= Economic data =

Economic data are data describing an actual economy, past or present. These are typically found in time-series form, that is, covering more than one time period (say the monthly unemployment rate for the last five years) or in cross-sectional data in one time period (say for consumption and income levels for sample households). Data may also be collected from surveys of for example individuals and firms or aggregated to sectors and industries of a single economy or for the international economy. A collection of such data in table form comprises a data set.

Methodological economic and statistical elements of the subject include measurement, collection, analysis, and publication of data. 'Economic statistics' may also refer to a subtopic of official statistics produced by official organizations (e.g. statistical institutes, intergovernmental organizations such as United Nations, European Union or OECD, central banks, ministries, etc.). Economic data provide an empirical basis for economic research, whether descriptive or econometric. Data archives are also a key input for assessing the replicability of empirical findings and for use in decision making as to economic policy.

At the level of an economy, many data are organized and compiled according to the methodology of national accounting. Such data include Gross National Product and its components, Gross National Expenditure, Gross National Income in the National Income and Product Accounts, and also the capital stock and national wealth. In these examples data may be stated in nominal or real values, that is, in money or inflation-adjusted terms. Other economic indicators include a variety of alternative measures of output, orders, trade, the labor force, confidence, prices, and financial series (e.g., money and interest rates). At the international level there are many series including international trade, international financial flows, direct investment flows (between countries) and exchange rates.

For time-series data, reported measurements can be hourly (e.g. for stock markets), daily, monthly, quarterly, or annually. Estimates such as averages are often subjected to seasonal adjustment to remove weekly or seasonal-periodicity elements, for example, holiday-period sales and seasonal unemployment.

Within a country the data are usually produced by one or more statistical organizations, e.g., a governmental or quasi-governmental organization and/or the central banks. International statistics are produced by several international bodies and firms, including the International Monetary Fund and the Bank for International Settlements.

Studies in experimental economics may also generate data, rather than using data collected for other purposes. Designed randomized experiments may provide more reliable conclusions than do observational studies. Like epidemiology, economics often studies the behavior of humans over periods too long to allow completely controlled experiments, in which case economists can use observational studies or quasi-experiments; in these studies, economists collect data which are then analyzed with statistical methods (econometrics).

Many methods can be used to analyse the data. These include, e.g., time-series analysis using multiple regression, Box–Jenkins analysis, and seasonality analysis. Analysis may be univariate (modeling one series) or multivariate (from several series). Econometricians, economic statisticians, and financial analysts formulate models, whether for past relationships or for economic forecasting. These models may include partial equilibrium microeconomics aimed at examining particular parts of an economy or economies, or they may cover a whole economic system, as in general equilibrium theory or in macroeconomics. Economists use these models to understand past events and to forecast future events, e.g., demand, prices and employment. Methods have also been developed for analyzing or correcting results from use of incomplete data and errors in variables.

==Economic data issues==

Good economic data are a precondition to effective macroeconomic management. With the complexity of modern economies and the lags inherent in macroeconomic policy instruments, a country must have the capacity to promptly identify any adverse trends in its economy and to apply the appropriate corrective measure. This cannot be done without economic data that is complete, accurate and timely.

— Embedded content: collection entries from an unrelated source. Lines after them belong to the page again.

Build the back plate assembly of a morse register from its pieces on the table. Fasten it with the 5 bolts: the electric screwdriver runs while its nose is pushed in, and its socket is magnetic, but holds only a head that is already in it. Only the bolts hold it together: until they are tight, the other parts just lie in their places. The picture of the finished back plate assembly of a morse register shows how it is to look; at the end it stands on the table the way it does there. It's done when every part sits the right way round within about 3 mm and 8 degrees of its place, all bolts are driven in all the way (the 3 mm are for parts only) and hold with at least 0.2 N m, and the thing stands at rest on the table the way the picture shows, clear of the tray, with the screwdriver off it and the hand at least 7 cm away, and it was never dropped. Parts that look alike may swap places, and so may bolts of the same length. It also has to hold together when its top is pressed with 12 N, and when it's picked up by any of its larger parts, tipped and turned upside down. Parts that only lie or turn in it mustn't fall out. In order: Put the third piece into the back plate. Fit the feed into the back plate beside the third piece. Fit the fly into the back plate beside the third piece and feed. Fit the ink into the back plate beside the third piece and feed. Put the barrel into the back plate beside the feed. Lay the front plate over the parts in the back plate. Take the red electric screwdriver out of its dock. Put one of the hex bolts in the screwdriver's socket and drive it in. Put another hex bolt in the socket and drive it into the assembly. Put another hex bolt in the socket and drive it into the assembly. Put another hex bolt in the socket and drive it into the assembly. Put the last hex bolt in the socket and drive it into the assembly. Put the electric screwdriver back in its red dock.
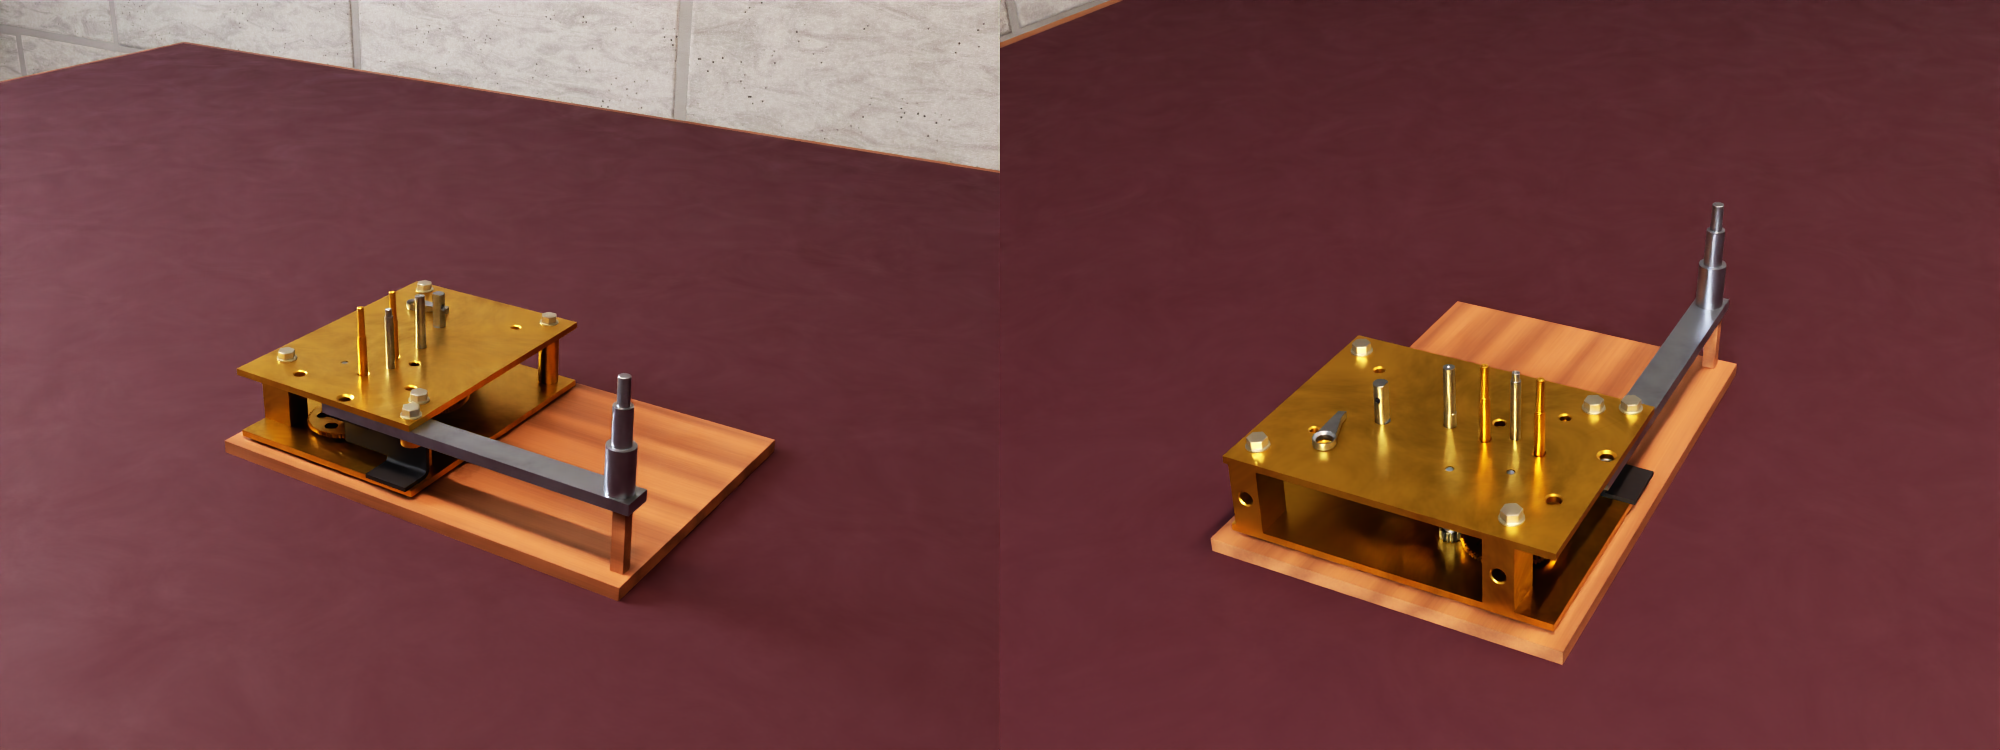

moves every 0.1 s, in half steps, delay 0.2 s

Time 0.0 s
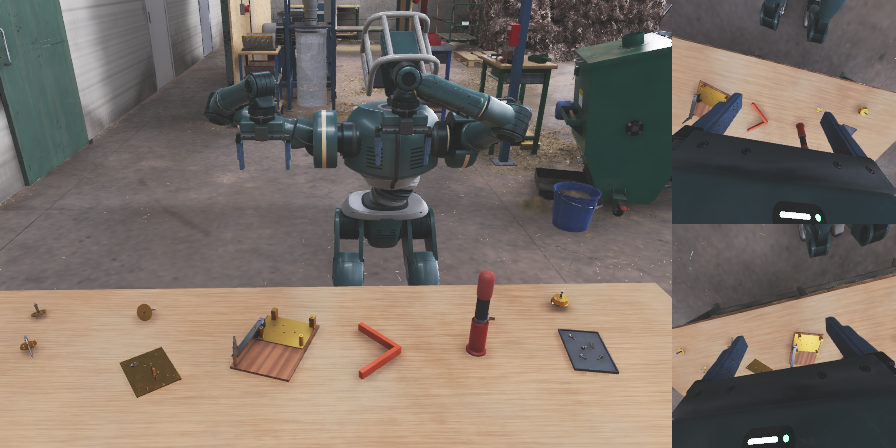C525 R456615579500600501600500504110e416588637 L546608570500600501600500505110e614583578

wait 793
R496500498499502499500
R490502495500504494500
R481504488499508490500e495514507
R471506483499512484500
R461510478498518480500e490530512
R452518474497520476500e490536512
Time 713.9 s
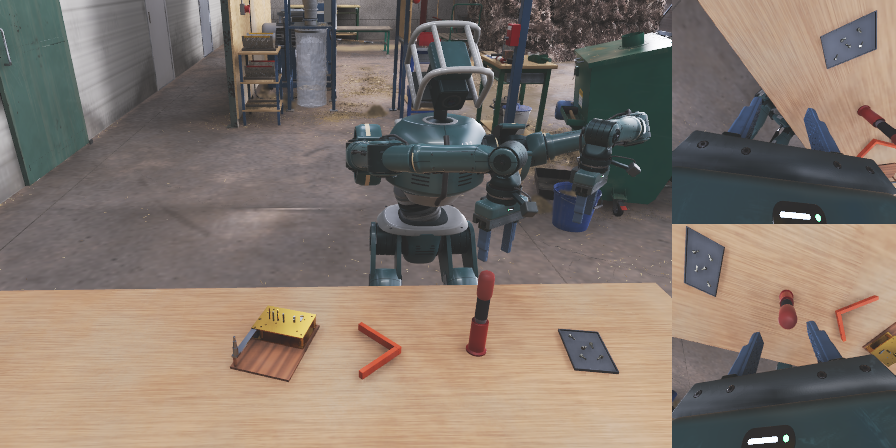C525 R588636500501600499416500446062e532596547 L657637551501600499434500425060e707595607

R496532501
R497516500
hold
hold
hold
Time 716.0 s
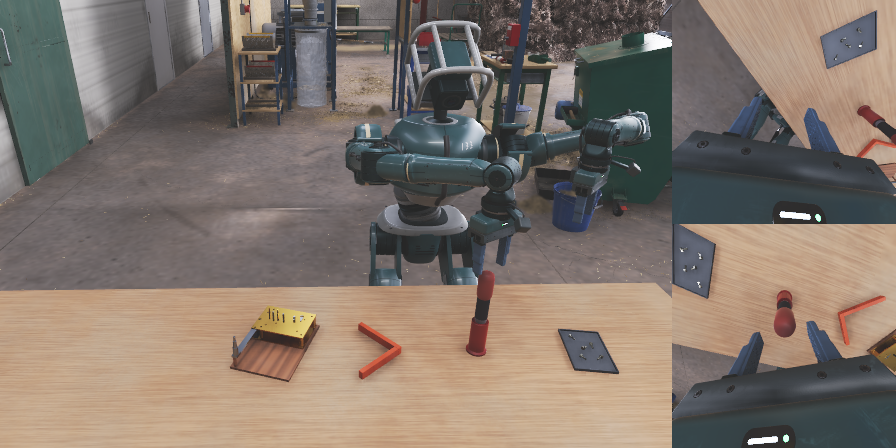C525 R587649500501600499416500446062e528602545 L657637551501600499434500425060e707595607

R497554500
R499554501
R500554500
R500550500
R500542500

Increasingly, the availability of good economic data is coming to be seen by international markets as an indicator of a country that is a promising destination for foreign investment. International investors are aware that good economic data is necessary for a country to effectively manage its affairs and, other things being equal, will tend to avoid countries that do not publish such data.

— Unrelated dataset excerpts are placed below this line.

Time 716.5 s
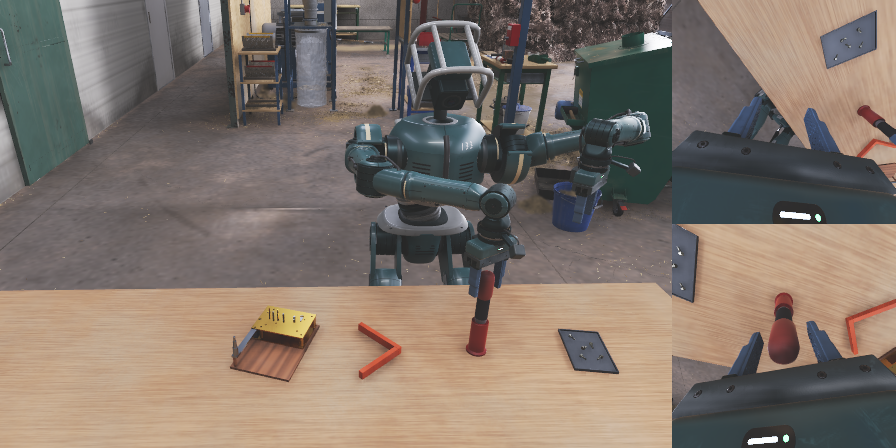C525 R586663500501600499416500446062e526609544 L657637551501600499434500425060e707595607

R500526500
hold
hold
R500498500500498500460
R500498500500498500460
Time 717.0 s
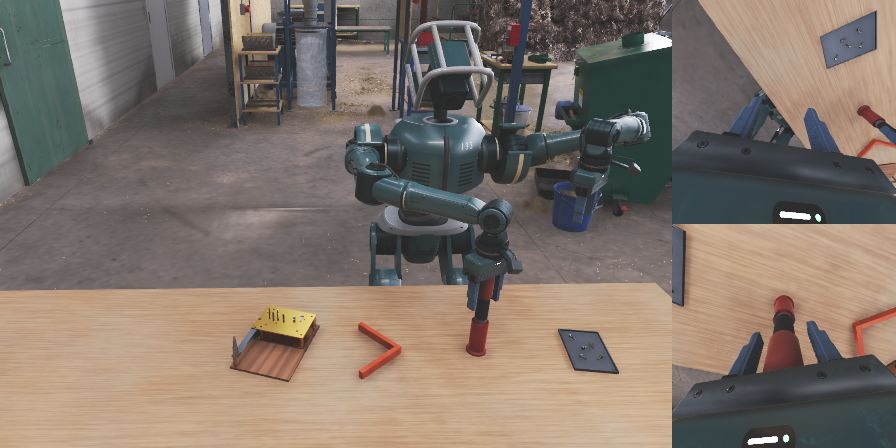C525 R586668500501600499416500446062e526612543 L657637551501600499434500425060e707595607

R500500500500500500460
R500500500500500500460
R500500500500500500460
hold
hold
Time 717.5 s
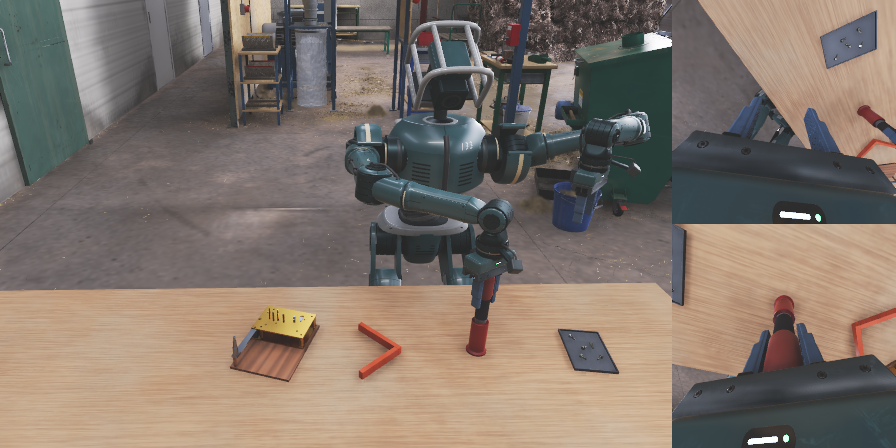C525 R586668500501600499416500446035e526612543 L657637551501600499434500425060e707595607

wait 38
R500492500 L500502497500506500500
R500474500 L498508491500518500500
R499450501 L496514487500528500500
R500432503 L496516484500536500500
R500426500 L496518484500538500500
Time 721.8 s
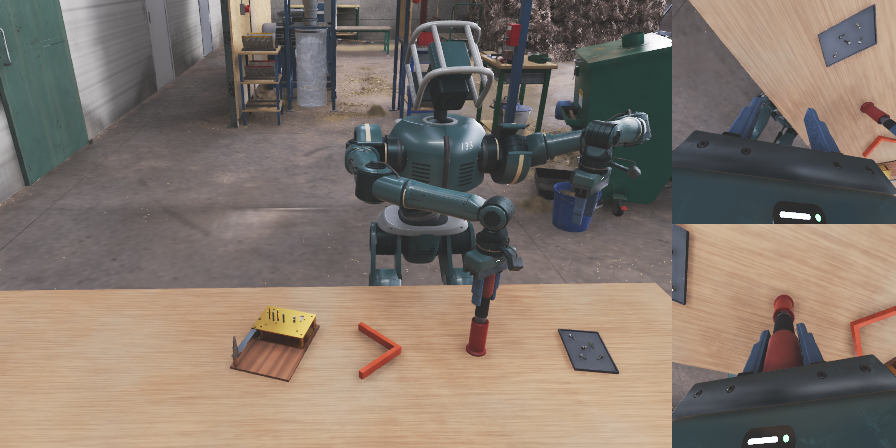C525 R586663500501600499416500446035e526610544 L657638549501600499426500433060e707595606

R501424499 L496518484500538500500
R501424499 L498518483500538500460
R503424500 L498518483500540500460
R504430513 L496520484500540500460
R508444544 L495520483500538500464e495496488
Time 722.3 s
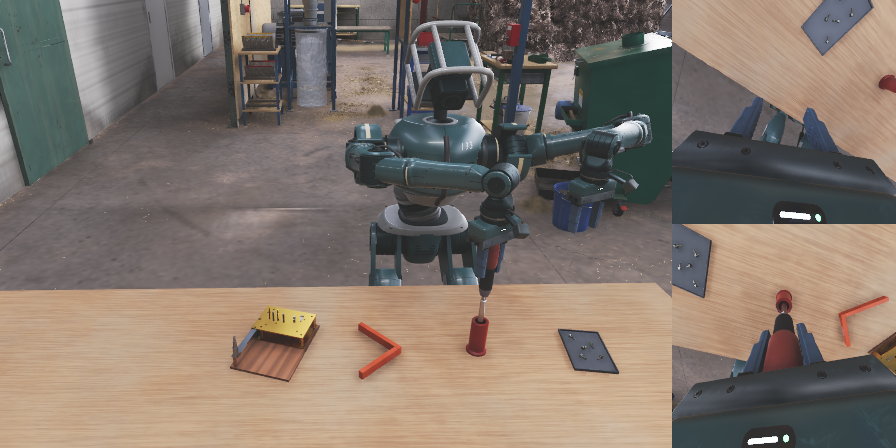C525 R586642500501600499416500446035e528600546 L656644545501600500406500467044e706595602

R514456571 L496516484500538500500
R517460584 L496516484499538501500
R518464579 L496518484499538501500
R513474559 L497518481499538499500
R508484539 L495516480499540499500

The public availability of reliable and up-to-date economic data also reassures international investors by allowing them to monitor economic developments and to manage their investment risk. The severity of the Mexican and Asian financial crises was made worse by the realization by investors that the authorities had hidden a deteriorating economic situation by slow and incomplete reporting of critical economic data. Being unsure of exactly how bad the economic situation was, they tried to withdraw their assets quickly and in the process caused further damage to the economies in question. It was the realization that data issues lay behind much of the damage done by these international financial crises that led to the creation of international data quality standards, such as the International Monetary Fund (IMF) General Data Dissemination System (GDDS).

Inside a country, the public availability of good quality economic data allows firms and individuals to make their business decisions with confidence that they understand the overall macroeconomic environment. As with international investors, local business people are less likely to overreact to a piece of bad news if they understand the economic context.

Tax data can be a source of economic data. In the United States, the IRS provides tax statistics, but the data are limited by statutory limitations and confidentiality concerns.